No More Worshipping The Beautiful People

Oh, you beautiful people.

I see you, and we all see you.

They make movies about you, TV shows, even the newspapers can’t keep their eyes away. Instagram is full of you.

You have worked your way through a system, whatever that system happens to be.  It’s the system that says you must be beautiful to play, that you must be narrow and carved into (instead of out of, you see) marble.

It is a system that means the people look at you.  And we, we all of us, we have been trained to pay attention ourselves, to fall into the system in learning that our job is to look, and to eat you up, and to buy you if we can, insert your voices into our ears and your looks into our eyes.

You are the beautiful people.  You could work in politics.  You could work in media.  You could work in nonprofits, helping the poor people, even.  

You don’t have to be a model, just beautiful enough to gain entrance.  Just beautiful enough to be considered valid.  Just carved enough to fit into the puzzle piece they have carved into the doorway to join them.

If you’re doing it right, you’ll be at galas.  If you do it perfectly, you’ll be at the Met Gala, and we will trend you, and we will ogle you, and we will applaud because you are our leaders in your own way.  You beautiful people.

It’s not that you have to be good looking, even, although that helps.  To be beautiful is to cut yourself into the image that projects, “I know.  I am great.  I glow with the energy of one of the chosen ones who stands atop you lowly people.”

We have been trained from an ancient age to live in a world of monarchs.

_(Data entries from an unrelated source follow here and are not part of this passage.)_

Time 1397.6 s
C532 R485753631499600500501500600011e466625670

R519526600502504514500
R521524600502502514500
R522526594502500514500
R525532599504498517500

Glittery people who tell us, “The way I am is the way a great human is.  Look at me and wish you were me.”

But we have destroyed the monarchs (although we keep trying to bring them back, and they keep returning but in uglier, more convoluted forms, sneaking in through the cracks of our hate and insecurities).  And so without proper monarchs, we are left with you.  With you beautiful people who sell and buy the myth all at once.  And we, us ugly people, the people who make up the everything of humanity (a political group once called us the 99%, but this isn’t just economic, this gilded monarchy), we buy into it because we grew up on the same stories you did.

The stories that always centered the beautiful, glittery, autocrats.  The prince who saves the princess. The princess who grows legs so she can marry the prince.  The street rat who became a prince.  The lion king.

Our books center around people who change the world.  Even our stories about leaders center on the great ones, no space for the people on the ground who fought alongside.  Only the big ones, in retrospect turned into glittery objects when they were once simply the ugly people looked down on, hated even, by the beautiful people.

We want kings because we have been told that these are the stories of life, the reality of humanity.  That stories center around them, and that all else are bit players.  By living through them we can imagine that we’re one of them without realizing that we’ve been turned into the ugly ones, the people who die in the story without being noticed or cried over.

No one cries over the people who die in superhero movies, even when millions die in epic scenes that rival our worst tragedies.  No, those moments are celebrated because the good guys won, and the bad guys lost.

We cry when Iron Man dies.  We cry when the beautiful above-humans die.  The semi-gods who fight for the tiny women.

But don’t worry! they tell us.  You could be a hero.  That’s the bait and the hook that we bite, that drags us along the ocean of life as we give them our dreams and our money and our hopes and our very stories.

You could be beautiful one day! Just act like them.  You could be glittered! Just dress like them.  You could be at a gala one day! Just buy what they buy, act like they act, walk like they walk, talk like they talk, do what they do, believe in what they believe, look down on who they look down on, and most of all, glorify the highest ones, the glitteriest ones.

The beautiful person is the personification of hierarchy.  The concept that there is a holier, better, humaner, beautifuler person than you, no matter how high you go, and that there is one best one at the top.  Your job is to dream that you might one day reach that point.  Your job is to buy into the hierarchy, to walk along it, fight to be it.

The worst sin?  Rejecting it all.  Saying, “I do not want to be beautiful.  Because it is the ugly that is beautiful.”

But that is the path, you see, to ending the life-long pursuit of beauty.

When we stop trying to beautiful, we realize we’re already beautiful.

When we reject hierarchy, we stand on the firm ground of a humanity that stands, in reality, at the same level.

When we stop telling stories about great people, we start telling stories about ourselves, and realize we are great.

So, ugly people, let’s start telling a new story.  One where beauty exists not because we have carved ourselves into something, but because we are already carved in the shape of the divine, of the perfect.  Where each story matters.  Where each person matters.  Where we are all peasants, and thus all monarchs.